Newsgroups: comp.ai.neural-nets
Path: cantaloupe.srv.cs.cmu.edu!das-news2.harvard.edu!news2.near.net!news.mathworks.com!news.duke.edu!concert!sas!mozart.unx.sas.com!saswss
From: saswss@hotellng.unx.sas.com (Warren Sarle)
Subject: Re: K-Means distribution
Originator: saswss@hotellng.unx.sas.com
Sender: news@unx.sas.com (Noter of Newsworthy Events)

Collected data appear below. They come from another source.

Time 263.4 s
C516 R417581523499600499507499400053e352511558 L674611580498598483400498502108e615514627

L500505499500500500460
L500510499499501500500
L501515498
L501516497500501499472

Message-ID: <CzoKJz.CEs@unx.sas.com>
Date: Tue, 22 Nov 1994 17:57:35 GMT
References: <kerog-1711941413540001@sectrl> <CzF8FB.7M0@acsu.buffalo.edu> <CzFMM5.8q3@unx.sas.com> <kerog-2111941942370001@sectrl>
Nntp-Posting-Host: hotellng.unx.sas.com
Organization: SAS Institute Inc.
Lines: 45


In article <kerog-2111941942370001@sectrl>, kerog@sp.isl.secom.co (Keith Rogers) writes:
|> In article <CzFMM5.8q3@unx.sas.com>, saswss@hotellng.unx.sas.com (Warren
|> Sarle) wrote:
|> ...
|> > |> Lets say you have n nodes or centres
|> > |> Initialise them to random values
|> >
|> > This type of initialization is prone to degenerate solutions--one or
|> > more clusters are likely to have zero members. It is better to choose a
|> > subset of the training cases as initial centers. This can be done
|> > randomly or systematically. The systematic algorithm used in the
|> > FASTCLUS procedure in the SAS/STAT product is guaranteed to produce a
|> > global optimum if the data contain well-separated clusters. For RBF
|> > applications, however, one would not often expect to have well-separated
|> > clusters.
|>
|> Thanks for the info, but could you please add a little more there?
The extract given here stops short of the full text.